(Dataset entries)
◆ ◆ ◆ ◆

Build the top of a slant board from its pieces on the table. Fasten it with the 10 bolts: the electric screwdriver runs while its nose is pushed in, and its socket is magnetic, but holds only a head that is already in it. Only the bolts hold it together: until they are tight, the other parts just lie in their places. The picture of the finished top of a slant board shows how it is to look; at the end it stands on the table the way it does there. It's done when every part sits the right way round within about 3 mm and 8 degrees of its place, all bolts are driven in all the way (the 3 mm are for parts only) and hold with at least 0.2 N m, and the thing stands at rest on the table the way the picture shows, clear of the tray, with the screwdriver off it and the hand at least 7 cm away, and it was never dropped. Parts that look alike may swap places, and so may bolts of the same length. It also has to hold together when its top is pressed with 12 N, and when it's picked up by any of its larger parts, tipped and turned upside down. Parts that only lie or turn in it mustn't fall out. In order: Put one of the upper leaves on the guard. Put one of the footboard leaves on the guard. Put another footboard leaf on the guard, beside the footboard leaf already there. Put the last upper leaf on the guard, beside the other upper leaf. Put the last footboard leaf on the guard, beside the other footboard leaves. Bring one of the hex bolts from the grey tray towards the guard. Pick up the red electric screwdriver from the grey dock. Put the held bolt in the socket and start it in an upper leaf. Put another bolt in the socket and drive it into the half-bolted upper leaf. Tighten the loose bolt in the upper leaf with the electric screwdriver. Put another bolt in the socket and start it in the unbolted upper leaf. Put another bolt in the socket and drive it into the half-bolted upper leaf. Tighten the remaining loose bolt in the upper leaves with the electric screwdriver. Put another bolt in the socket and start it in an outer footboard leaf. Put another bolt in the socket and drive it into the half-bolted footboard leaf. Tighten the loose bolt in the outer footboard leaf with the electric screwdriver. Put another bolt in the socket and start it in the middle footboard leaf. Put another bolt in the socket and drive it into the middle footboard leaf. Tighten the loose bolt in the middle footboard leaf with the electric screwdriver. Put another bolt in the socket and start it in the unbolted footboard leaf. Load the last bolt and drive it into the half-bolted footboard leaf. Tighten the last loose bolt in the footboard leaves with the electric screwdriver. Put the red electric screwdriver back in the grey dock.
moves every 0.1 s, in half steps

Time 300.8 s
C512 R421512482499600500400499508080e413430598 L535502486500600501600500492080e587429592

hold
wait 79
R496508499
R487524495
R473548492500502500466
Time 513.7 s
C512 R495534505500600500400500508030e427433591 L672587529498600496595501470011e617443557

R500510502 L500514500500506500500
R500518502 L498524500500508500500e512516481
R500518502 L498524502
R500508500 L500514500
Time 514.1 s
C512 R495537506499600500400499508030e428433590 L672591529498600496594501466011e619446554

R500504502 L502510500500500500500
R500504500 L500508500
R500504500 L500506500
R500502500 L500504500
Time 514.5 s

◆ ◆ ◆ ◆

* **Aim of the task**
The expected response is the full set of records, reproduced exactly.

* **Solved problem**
Build the top of a slant board from its pieces on the table. Fasten it with the 10 bolts: the electric screwdriver runs while its nose is pushed in, and its socket is magnetic, but holds only a head that is already in it. Only the bolts hold it together: until they are tight, the other parts just lie in their places. The picture of the finished top of a slant board shows how it is to look; at the end it stands on the table the way it does there. It's done when every part sits the right way round within about 3 mm and 8 degrees of its place, all bolts are driven in all the way (the 3 mm are for parts only) and hold with at least 0.2 N m, and the thing stands at rest on the table the way the picture shows, clear of the tray, with the screwdriver off it and the hand at least 7 cm away, and it was never dropped. Parts that look alike may swap places, and so may bolts of the same length. It also has to hold together when its top is pressed with 12 N, and when it's picked up by any of its larger parts, tipped and turned upside down. Parts that only lie or turn in it mustn't fall out. In order: Put one of the upper leaves on the guard. Put one of the footboard leaves on the guard. Put another footboard leaf on the guard, beside the footboard leaf already there. Put the last upper leaf on the guard, beside the other upper leaf. Put the last footboard leaf on the guard, beside the other footboard leaves. Bring one of the hex bolts from the grey tray towards the guard. Pick up the red electric screwdriver from the grey dock. Put the held bolt in the socket and start it in an upper leaf. Put another bolt in the socket and drive it into the half-bolted upper leaf. Tighten the loose bolt in the upper leaf with the electric screwdriver. Put another bolt in the socket and start it in the unbolted upper leaf. Put another bolt in the socket and drive it into the half-bolted upper leaf. Tighten the remaining loose bolt in the upper leaves with the electric screwdriver. Put another bolt in the socket and start it in an outer footboard leaf. Put another bolt in the socket and drive it into the half-bolted footboard leaf. Tighten the loose bolt in the outer footboard leaf with the electric screwdriver. Put another bolt in the socket and start it in the middle footboard leaf. Put another bolt in the socket and drive it into the middle footboard leaf. Tighten the loose bolt in the middle footboard leaf with the electric screwdriver. Put another bolt in the socket and start it in the unbolted footboard leaf. Load the last bolt and drive it into the half-bolted footboard leaf. Tighten the last loose bolt in the footboard leaves with the electric screwdriver. Put the red electric screwdriver back in the grey dock.
moves every 0.1 s, in half steps

Time 300.8 s
C512 R421512482499600500400499508080e413430598 L535502486500600501600500492080e587429592

hold
wait 79
R496508499
R487524495
R473548492500502500466
Time 513.7 s
C512 R495534505500600500400500508030e427433591 L672587529498600496595501470011e617443557

R500510502 L500514500500506500500
R500518502 L498524500500508500500e512516481
R500518502 L498524502
R500508500 L500514500
Time 514.1 s
C512 R495537506499600500400499508030e428433590 L672591529498600496594501466011e619446554

R500504502 L502510500500500500500
R500504500 L500508500
R500504500 L500506500
R500502500 L500504500
Time 514.5 s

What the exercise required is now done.